We hit PF_POISONED_CHECK(page) at __SetPageReserved() called from
reserve_bootmem_region().

The machine has 16G of ram, but it runs 32bit kernel with no HIGHMEM, so it
has max_pfn trimmed in highmem_pfn_init(), but the rest of the memory
representation (neither e820 tables nor memblock) are never updated:

[ 0.006005] Warning only 495MB will be used.
[ 0.006328] Use a HIGHMEM enabled kernel.

So when we get to sparse_init() the sections above 495M are initialized and
pfns in that range are considered valid by the rest of the system.

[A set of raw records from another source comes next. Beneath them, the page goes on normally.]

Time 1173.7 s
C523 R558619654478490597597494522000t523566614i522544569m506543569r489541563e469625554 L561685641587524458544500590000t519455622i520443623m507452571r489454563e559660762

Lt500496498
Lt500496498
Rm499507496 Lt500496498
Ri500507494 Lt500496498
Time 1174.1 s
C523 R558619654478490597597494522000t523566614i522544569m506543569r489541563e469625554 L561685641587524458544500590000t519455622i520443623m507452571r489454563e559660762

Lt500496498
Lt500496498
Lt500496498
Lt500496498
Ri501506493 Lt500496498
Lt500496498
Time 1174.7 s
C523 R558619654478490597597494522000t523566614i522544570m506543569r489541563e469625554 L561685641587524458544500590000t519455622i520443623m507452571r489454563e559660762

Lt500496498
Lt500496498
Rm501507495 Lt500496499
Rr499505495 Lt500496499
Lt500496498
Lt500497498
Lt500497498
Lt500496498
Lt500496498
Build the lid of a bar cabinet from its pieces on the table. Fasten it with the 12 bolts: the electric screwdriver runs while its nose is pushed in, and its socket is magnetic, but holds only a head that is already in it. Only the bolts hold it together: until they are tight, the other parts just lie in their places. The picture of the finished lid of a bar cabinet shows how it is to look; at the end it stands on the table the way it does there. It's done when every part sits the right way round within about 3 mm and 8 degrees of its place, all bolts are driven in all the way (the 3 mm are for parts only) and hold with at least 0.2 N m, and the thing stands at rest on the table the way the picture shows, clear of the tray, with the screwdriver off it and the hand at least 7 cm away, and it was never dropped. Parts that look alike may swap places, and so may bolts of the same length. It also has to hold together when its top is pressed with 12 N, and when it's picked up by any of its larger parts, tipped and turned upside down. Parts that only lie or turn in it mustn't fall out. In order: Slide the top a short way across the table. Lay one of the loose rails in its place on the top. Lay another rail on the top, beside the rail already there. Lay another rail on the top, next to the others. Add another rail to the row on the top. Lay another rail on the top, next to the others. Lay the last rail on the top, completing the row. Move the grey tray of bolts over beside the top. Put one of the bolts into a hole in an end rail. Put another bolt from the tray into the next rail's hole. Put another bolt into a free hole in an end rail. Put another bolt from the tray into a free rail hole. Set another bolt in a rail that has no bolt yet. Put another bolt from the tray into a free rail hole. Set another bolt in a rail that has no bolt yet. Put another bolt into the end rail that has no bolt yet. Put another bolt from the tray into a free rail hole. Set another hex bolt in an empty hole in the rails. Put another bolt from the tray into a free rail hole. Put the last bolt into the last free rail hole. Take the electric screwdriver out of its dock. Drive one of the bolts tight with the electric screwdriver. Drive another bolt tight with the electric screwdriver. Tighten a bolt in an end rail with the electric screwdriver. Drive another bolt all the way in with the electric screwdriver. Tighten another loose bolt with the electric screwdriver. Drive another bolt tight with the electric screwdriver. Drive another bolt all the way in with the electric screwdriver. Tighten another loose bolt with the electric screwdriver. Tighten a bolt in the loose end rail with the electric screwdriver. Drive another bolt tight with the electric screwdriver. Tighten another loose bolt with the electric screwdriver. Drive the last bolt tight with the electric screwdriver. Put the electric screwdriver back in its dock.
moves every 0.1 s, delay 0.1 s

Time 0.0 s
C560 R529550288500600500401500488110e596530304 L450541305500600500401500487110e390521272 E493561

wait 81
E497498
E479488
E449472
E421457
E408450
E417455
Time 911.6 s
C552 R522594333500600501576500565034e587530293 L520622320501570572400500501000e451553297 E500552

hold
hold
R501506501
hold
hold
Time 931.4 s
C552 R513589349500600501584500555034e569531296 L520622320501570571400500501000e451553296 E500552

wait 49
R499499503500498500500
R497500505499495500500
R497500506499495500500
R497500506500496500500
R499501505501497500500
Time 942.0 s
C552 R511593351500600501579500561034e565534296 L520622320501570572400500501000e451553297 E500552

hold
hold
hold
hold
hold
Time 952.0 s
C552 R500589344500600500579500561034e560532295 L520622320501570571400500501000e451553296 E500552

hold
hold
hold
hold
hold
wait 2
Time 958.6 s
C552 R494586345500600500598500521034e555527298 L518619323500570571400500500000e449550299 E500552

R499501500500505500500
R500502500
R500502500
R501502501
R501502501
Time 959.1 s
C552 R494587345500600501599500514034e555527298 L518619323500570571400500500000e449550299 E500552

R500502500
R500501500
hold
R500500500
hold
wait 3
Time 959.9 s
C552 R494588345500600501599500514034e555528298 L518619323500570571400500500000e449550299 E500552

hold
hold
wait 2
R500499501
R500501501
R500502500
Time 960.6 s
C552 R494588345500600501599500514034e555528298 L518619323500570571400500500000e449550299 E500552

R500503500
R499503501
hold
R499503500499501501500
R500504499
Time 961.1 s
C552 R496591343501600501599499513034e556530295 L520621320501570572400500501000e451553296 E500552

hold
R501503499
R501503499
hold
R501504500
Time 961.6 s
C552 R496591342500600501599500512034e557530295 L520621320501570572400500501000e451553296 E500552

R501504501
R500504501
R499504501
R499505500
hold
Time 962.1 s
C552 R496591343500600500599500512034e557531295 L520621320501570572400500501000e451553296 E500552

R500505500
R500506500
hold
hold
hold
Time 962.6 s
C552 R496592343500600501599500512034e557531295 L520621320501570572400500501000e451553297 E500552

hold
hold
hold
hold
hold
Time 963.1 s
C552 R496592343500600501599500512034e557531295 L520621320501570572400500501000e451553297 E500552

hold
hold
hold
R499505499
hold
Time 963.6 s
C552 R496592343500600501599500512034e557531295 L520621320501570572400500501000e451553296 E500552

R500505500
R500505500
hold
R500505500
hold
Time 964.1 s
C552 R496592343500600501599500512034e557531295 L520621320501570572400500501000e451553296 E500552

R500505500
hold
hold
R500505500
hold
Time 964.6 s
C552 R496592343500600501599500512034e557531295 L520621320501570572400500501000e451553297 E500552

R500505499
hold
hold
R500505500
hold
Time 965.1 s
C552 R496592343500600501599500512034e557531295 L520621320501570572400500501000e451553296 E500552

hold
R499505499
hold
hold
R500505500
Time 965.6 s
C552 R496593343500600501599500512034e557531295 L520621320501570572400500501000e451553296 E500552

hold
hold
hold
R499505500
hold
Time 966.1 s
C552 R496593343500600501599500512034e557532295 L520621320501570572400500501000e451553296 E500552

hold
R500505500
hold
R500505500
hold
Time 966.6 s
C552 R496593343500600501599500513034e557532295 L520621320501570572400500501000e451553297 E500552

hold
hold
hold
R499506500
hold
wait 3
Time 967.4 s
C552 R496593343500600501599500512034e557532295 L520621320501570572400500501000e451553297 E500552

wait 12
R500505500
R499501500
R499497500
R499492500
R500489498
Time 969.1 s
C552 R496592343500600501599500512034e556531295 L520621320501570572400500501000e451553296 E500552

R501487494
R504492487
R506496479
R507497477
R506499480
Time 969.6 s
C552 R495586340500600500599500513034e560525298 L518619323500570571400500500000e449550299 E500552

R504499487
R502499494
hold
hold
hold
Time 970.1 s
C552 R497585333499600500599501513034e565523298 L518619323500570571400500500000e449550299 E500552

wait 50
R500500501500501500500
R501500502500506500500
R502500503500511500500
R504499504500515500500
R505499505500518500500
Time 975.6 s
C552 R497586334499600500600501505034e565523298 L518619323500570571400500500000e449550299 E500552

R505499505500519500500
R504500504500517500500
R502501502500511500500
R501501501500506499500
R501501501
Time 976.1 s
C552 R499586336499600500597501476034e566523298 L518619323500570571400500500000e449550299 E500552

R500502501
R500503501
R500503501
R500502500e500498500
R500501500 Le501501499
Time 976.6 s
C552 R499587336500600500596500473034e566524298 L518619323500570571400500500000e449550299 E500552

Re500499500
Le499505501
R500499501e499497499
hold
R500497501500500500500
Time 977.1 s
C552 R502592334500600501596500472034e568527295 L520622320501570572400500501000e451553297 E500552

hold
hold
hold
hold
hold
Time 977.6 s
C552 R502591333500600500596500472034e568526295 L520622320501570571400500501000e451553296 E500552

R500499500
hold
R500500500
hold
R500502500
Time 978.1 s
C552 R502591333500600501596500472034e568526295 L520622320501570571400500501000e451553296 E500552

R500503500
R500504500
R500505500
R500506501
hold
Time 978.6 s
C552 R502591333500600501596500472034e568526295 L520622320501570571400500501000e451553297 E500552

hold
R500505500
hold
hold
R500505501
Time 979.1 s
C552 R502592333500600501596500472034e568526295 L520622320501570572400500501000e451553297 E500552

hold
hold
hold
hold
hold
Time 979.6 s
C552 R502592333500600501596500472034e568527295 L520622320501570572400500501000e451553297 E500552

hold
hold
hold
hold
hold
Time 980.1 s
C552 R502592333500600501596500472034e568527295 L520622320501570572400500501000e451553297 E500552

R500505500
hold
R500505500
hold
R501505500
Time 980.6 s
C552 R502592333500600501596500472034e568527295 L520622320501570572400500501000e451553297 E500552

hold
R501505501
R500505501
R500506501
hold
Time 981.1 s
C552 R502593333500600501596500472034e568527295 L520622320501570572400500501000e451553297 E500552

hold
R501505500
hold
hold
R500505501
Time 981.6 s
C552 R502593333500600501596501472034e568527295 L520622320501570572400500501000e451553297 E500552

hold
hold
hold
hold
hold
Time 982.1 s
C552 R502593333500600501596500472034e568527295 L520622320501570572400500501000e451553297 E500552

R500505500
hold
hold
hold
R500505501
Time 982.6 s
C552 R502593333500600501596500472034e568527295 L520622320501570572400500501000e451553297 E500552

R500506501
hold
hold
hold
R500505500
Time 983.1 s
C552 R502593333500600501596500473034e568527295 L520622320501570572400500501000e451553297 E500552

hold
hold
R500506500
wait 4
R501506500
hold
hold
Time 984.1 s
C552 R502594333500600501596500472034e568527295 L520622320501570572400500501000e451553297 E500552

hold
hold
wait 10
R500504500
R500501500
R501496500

I believe something along the lines of the patch below should fix this:

diff --git a/arch/x86/mm/init_32.c b/arch/x86/mm/init_32.c
index da31c2635ee4..a41a64314ce2 100644
--- a/arch/x86/mm/init_32.c
+++ b/arch/x86/mm/init_32.c
@@ -606,6 +606,7 @@ static void __init lowmem_pfn_init(void)
*/
static void __init highmem_pfn_init(void)
{
+ unsigned long orig_max_pfn = max_pfn;
max_low_pfn = MAXMEM_PFN;

if (highmem_pages == -1)
@@ -636,6 +637,13 @@ static void __init highmem_pfn_init(void)
}
#endif /* !CONFIG_HIGHMEM64G */
#endif /* !CONFIG_HIGHMEM */
+
+ if (orig_max_pfn > max_pfn) {
+ u64 start = PFN_PHYS(max_pfn);
+ u64 size = ULLONG_MAX - size;
+
+ e820__range_remove(start, size, E820_TYPE_RAM, 1);
+ }
}

/*


--
Sincerely yours,
Mike.